FOR IMMEDIATE RELEASE: May 22, 2007

Schumer Reveals: USDA Recently Eliminated Inspectors At Beech Nut's Canajoharie Plant, Leaving Lone Inspector Unable To Keep Pace With Company's Growth

A Recent Decision to Reduce Inspectors at Beech Nut's Canajoharie Plant is Slowing Down Production and Could Hamper Plans for Future Expansion

Senator Requests USDA Immediately Assign a Second Full-Time Inspection Shift So Beech Nut can Operate at Peak Performance

Today, U.S. Senator Charles E. Schumer revealed that current operations, and the future growth, of Beech Nut Nutrition Corporation (Beech Nut) are jeopardized due to the United States Department of Agriculture (USDA) slashing the number of inspectors at the company's Canajoharie plant. Concerned that Beech Nut's recent growth, including last week's announcement that it will open up a new headquarters in Montgomery County, will be stymied by the lack of on-site inspectors, today Schumer sent a letter to the USDA requesting that it immediately assign a second full-time inspection shift to the Canajoharie plant.

"The USDA needs to immediately assign a second-shift of inspectors to the Canajoharie plant so Beech Nut can continue to run at peak performance," said Senator Schumer. "For decades, Beech Nut has helped anchor the Mohawk Region's economy, and with last week's announcement that it will construct a new headquarters in Montgomery County, we must keep this momentum surging," said Senator Schumer.

The process by which Beech Nut produces its meat-based baby food must be monitored by USDA inspectors. However, USDA recently decided to eliminate all "minimal" and "limited" inspection services - a practice in place since the 1970s - leaving Beech Nut with only one full time inspector and no additional coverage, which could curtail the plant's current operations and plans for future growth.

Beech Nut's rigorous baby food production schedule, including preparing, cooking, cooling and packaging it in a sanitary fashion, requires two full time inspector-shifts or other equivalent staffing arrangements. Before the recent reduction of inspection services, the Canajoharie plant received inspection over the course of their 20-hour production schedule. The USDA did this by combining a single full-time inspector shift with a combination of overtime and "limited coverage." The current arrangement has left them with a single inspector, creating inefficiencies and forcing Beech Nut to drastically alter how their products are made.

"After surviving competition and floods, Beech Nut is poised for growth and the USDA must do all it can to help that happen.

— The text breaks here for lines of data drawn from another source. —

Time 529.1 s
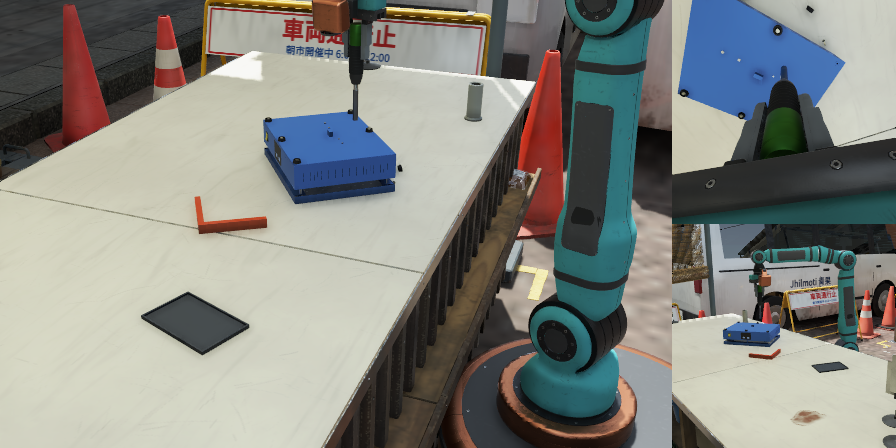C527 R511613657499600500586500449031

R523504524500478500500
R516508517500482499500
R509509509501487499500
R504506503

It makes no sense to reduce inspection shifts at exactly the moment when Beech Nut is set for take-off," said Schumer.

However, this April, the Food Safety and Inspection Service (FSIS) issued a notice suspending its longtime practice of providing roving inspectors outside of the standard business day. While the decision was designed to require more intensive inspection services, Beech Nut is unable to qualify for additional full time shift coverage because it only produces meat-based foods three days a week. And USDA has indicated that it would only add a second shift if Beech Nut's Canajoharie plant was active for a full, five-day work week.

In his letter to the USDA, Schumer wrote, "denying Beech Nut's request on this basis reflects an unfortunate failure to understand the unique needs of their facility. With over 100 different products in production, several of which do not require USDA inspections, Beech Nut would have to change their entire business operation just to enter a production schedule that needed inspectors 5 days a week. The company estimates that they will suffer a loss of at least $3 million if they do not have coverage equivalent to its previous level."

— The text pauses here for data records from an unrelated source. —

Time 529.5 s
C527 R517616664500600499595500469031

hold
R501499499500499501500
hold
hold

Beech Nut has been an economic lynchpin for Montgomery County and the entire Mohawk Valley Region since 1891. Last week, Beech Nut announced it will build a 650,000 square-foot processing and packaging plant in Florida, Montgomery County, N.Y., and relocate its corporate headquarters from St. Louis to the new building. It also announced its intention to add an additional 135 jobs to the 356 who are currently employed at their facility. Over the last several years its production has increased by nearly 50%, and in the next several years it is hoping to increase its production by an additional 25%, which could create additional jobs and millions of new investment in the region.

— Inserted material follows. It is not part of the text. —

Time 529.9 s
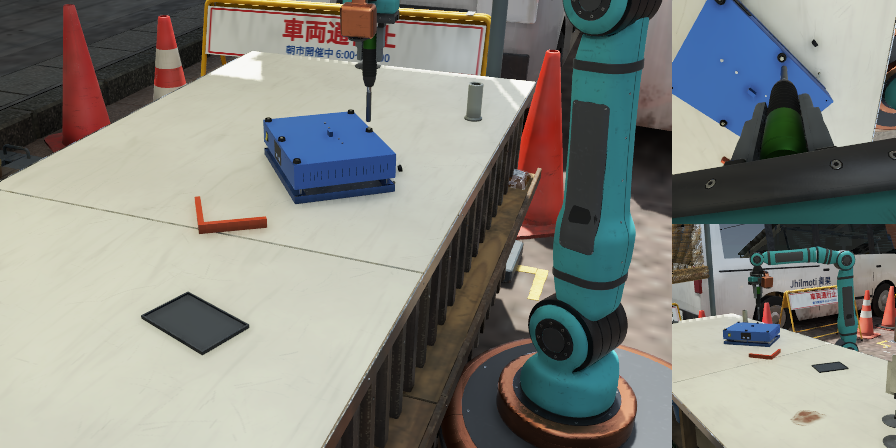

Schumer has long been instrumental in Beech-Nut's success in upstate New York. In the summer of 2006, Schumer worked with Empire State Development Corporation and the U.S. Small Business Administration (SBA) to construct an incentives package to save Beech-Nut's Canajoharie plant after it suffered severe flood damage. In February 2000, H.J. Heinz, Inc. and Beech-Nut's parent company, Minot Holding Corporation, announced a planned merger which threatened operations at both the Canajoharie and Fort Plain production plants. Schumer intervened with the Federal Trade Commission (FTC) and asked it to delay approving the merger until Heinz completed its review of the local plants. One week later, the FTC began its ultimately successful effort to block the merger. In the winter of 2002, Schumer also helped launch a new product line, called First Advantage, at the Canajoharie Plant.